On Sunday, 4 December 2022 at 22:46:52 UTC, Ali Çehreli wrote:
That's way beyond my pay grade. Explain please. :)
The reason that the GC stops threads right now is to ensure that
something doesn't change in the middle of its analysis.
Consider for example, the GC scans address 0 - 1000 and finds
nothing. Then a running thread moves a reference from memory
address 2200 down to address 800 while the GC is scanning
1000-2000.
Then the GC scans 2000-3000, where the object used to be, but it
isn't there anymore... and the GC has no clue it needs to scan
address 800 again.
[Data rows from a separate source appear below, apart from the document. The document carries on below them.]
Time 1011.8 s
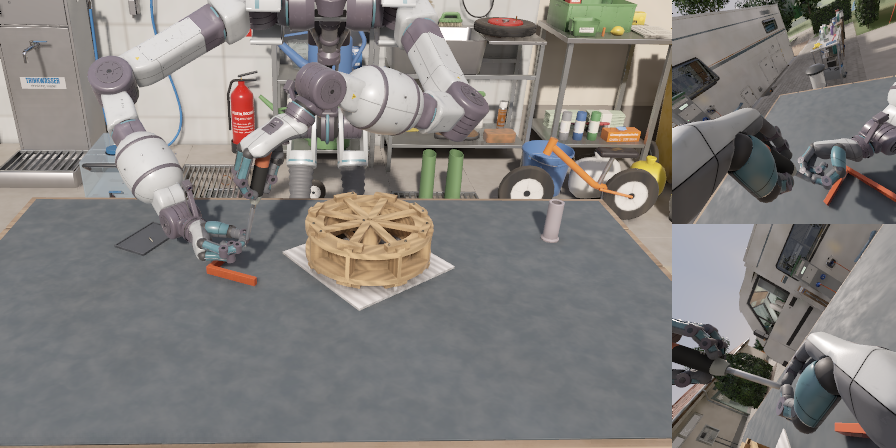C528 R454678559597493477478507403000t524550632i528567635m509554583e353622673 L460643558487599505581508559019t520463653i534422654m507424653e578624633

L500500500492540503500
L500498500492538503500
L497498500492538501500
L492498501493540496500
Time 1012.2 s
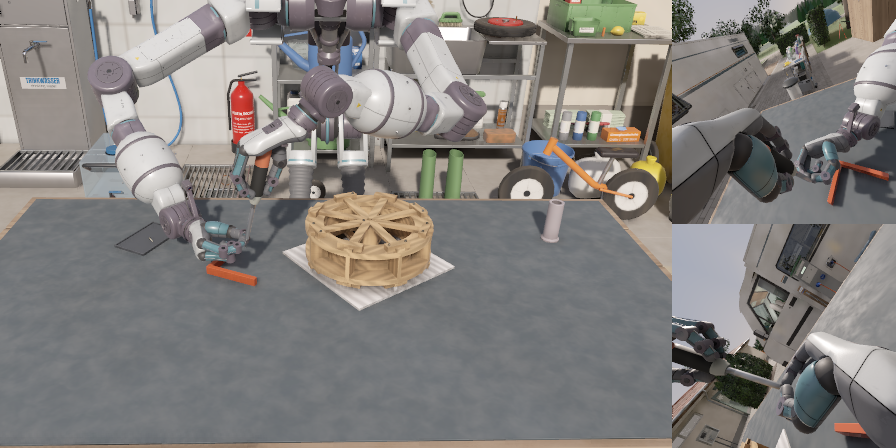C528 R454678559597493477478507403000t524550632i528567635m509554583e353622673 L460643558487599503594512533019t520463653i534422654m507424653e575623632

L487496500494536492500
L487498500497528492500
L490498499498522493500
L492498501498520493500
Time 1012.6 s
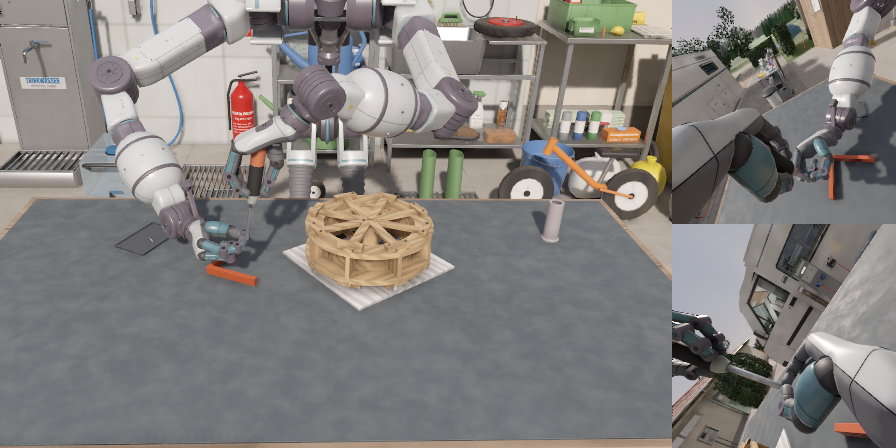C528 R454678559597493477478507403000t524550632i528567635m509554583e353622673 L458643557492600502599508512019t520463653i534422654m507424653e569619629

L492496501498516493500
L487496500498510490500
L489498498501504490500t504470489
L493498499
It, never having seen the object, thinks the
object is just dead and frees it.
Then the thread tries to use the object, leading to a crash.
The current implementation prevents this by stopping all threads.
If nothing is running, nothing can move objects around while the
GC is trying to find them.
But, actually stopping everything requires 1) the GC knows which
threads are there and has a way to stop them and 2) is overkill!
All it really needs to do is prevent certain operations that
might change the GC's analysis while it is running, like what
happened in the example. It isn't important to stop numeric work,
that won't change the GC. It isn't important to stop pointer
reads (well not in D's gc anyway, there's some that do need to
stop this) so it doesn't need to stop them either.
Since what the GC cares about are pointer locations, it is
possible to hook that specifically, which we call write barriers;
they either block pointer writes or at least notify the GC about
them. (And btw not all pointer writes need to be blocked either,
just ones that would point to a different memory block. So things
like slice iterations can also be allowed to continue. More on my
blog
http://dpldocs.info/this-week-in-d/Blog.Posted_2022_10_31.html#thoughts-on-pointer-barriers )
So what happens then:
GC scans address 0 - 1000 and finds nothing.
Then a running thread moves a reference from memory address 2200
down to address 800... which would trigger the write barrier. The
thread isn't allowed to complete this operation until the GC is
done. Notice that the GC didn't have to know about this thread
ahead of time, since the running thread is responsible for
communicating its intentions to the GC as it happens.
(Essentially, the GC holds a mutex and all pointer writes in
generated D code are synchronized on it, but there's various
implementations.)
Then the GC scans 2000-3000, and the object is still there since
the write is paused! It doesn't free it.
The GC finishes its work and releases the barriers. The thread
now resumes and finishes the move, with the object still alive
and well. No crash.
This would be a concurrent GC, not stopping threads that are
doing self-contained work, but it would also be more compatible
with external threads, since no matter what the thread, it'd use
that gc mutex barrier.